I'm now going to give a quick review of some of the, other models of sequences, before we get on to using recurrent neural nets to model sequences. So a nice simple model for sequences that doesn't have any memory is an auto regressive model. What that does is take some previous terms in the sequence and try and predict the next term basically as a weighted average of previous terms. The previous terms might be individual values or they might be whole vectors.

And a linear auto regressive model would just take a weighted average of those to predict the next term. We can make that considerably more complicated by adding hidden units. So in a feedforward neural net, we might take some previous input terms, put them through some hidden units, and predict the next term. Memory list models are only one subclass of models that can be used for sequences. We can think about ways of generating sequences, and one very natural way to generate a sequence is to have a model that has some hidden state which has its own internal dynamics. So, the hidden state evolves according to its internal dynamics, and the hidden state also produces observations, and we get to see those observations.

That's a much more interesting kind of model. It can store information in its hidden state for a long time. Unlike the memoryless models, there's no simple band, to how far we have to look back before we can be sure it's not affecting things. If the dynamics of the hidden state is noisy and the way it generates outputs from its hidden state is noisy, then by observing the output of a generative model like this, you can never know for sure what it's hidden state was.

The best you can do is to infer probability distribution over the space of all possible hidden state vectors. You can know that it's probably in some part of the space and not another part of the space, but you can't pin it down exactly. So with a generative model like this, if you get to observe what it produces, and you now try to infer what the hidden state was, in general that's very hard, but there's two types of hidden state model for which the computation is tractable.

That is, there's a fairly straightforward computation that allows you to infer the probability distribution over the hidden state vectors that might have caused the data. Of course when we do this and apply it to real data. We're assuming that the real data is generated by our model. So that's typically what we do when we're modeling things. /We assume the data was generated by the model and then we infer what state the model must have been in, in order to generate that data./

The next three slides are mainly intended for people who already know about the two types of hidden state model I'm going to describe. The point of the slides is so that I make it clear how recurrent neural networks differ from those standard models. If you can't follow the details of the two standard models, don't worry too much. That's not the main point.

So one standard model is a linear dynamical system. It's very widely used in engineering. This is a generative model that has real valued hidden state. The hidden state has linear dynamics, shown by those red arrows on the right. And the dynamics has Gaussian noise, so that the hidden state evolves probabilistically.

There may also be driving inputs, shown at the bottom there, which directly influence the hidden state. So the inputs, influence the hidden state directly, the hidden state determines the output to predict the next output of a system like this, we need to be able to infer its hidden state. And these kinds of systems are used, for example, for tracking missiles.

In fact, one of the earliest uses of Gaussian distributions was for trying to track planets from noisy observations. Gaussian actually figured out that, if you assume Gaussian noise, you could do a good job of that.

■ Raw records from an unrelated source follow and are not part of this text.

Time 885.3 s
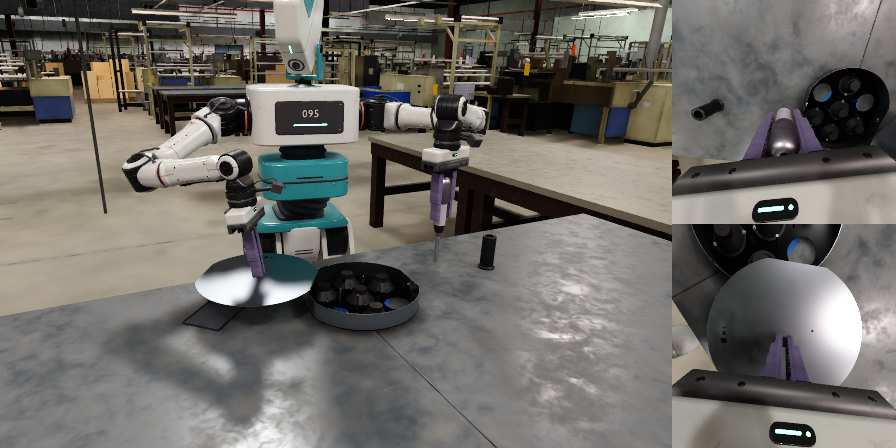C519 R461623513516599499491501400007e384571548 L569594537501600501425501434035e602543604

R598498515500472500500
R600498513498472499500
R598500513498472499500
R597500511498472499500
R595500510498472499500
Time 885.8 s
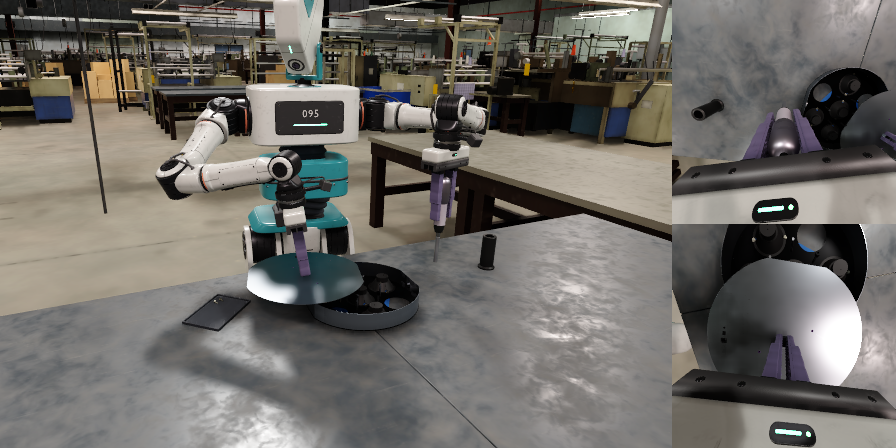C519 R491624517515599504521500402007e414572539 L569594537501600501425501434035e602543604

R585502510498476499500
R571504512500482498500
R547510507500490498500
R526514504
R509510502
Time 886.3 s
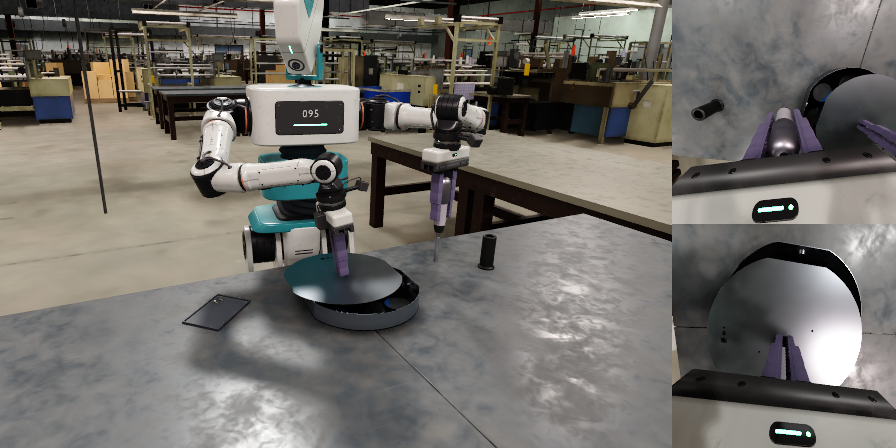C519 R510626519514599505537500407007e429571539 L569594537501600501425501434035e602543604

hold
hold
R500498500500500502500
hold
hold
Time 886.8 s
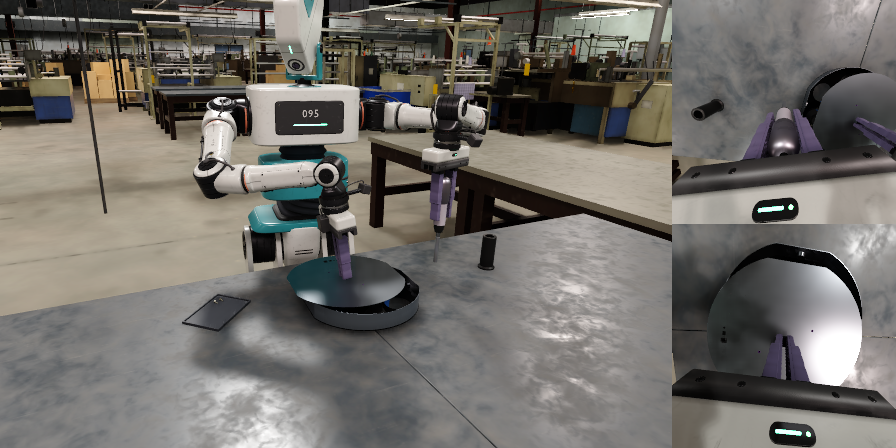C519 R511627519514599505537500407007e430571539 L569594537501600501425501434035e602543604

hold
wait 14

One nice property that a Gaussian has is that if you linearly transform a Gaussian you get another Gaussian. Because all the noise in a linear dynamic system is Gaussian. It turns out that the distribution over the hidden state given the observation so far, that is given the output so far, is also a Gaussian. It's a full covariance Gaussian, and it's quite complicated to compute what it is.

But it can be computed efficiently. And there's a technique called Kalman Filtering. This is an efficient recursive way of updating your representation of the hidden state given a new observation. So, to summarize, Given observations of the output of the system, we can't be sure what hidden state it was in, but we can, estimate a Gaussian distribution over the possible hidden states it might have been in.

Always assuming, of course, that our model is a correct model of the reality we're observing. A different kind of hidden state model that uses discrete distributions rather than Gaussian distributions, is a hidden Markov model. And because it's based on discrete mathematics, computer scientists love these ones. In a hidden Markov model, the hidden state consists of a one of N choice. So there a number of things called states. And the system is always in exactly one of those states. The transitions between states are probabilistic. They're controlled by a transition matrix which is simply a bunch of probabilities that say, if you're in state one at time one, What's the probability of you going to state three at time two? The output model is also stochastic.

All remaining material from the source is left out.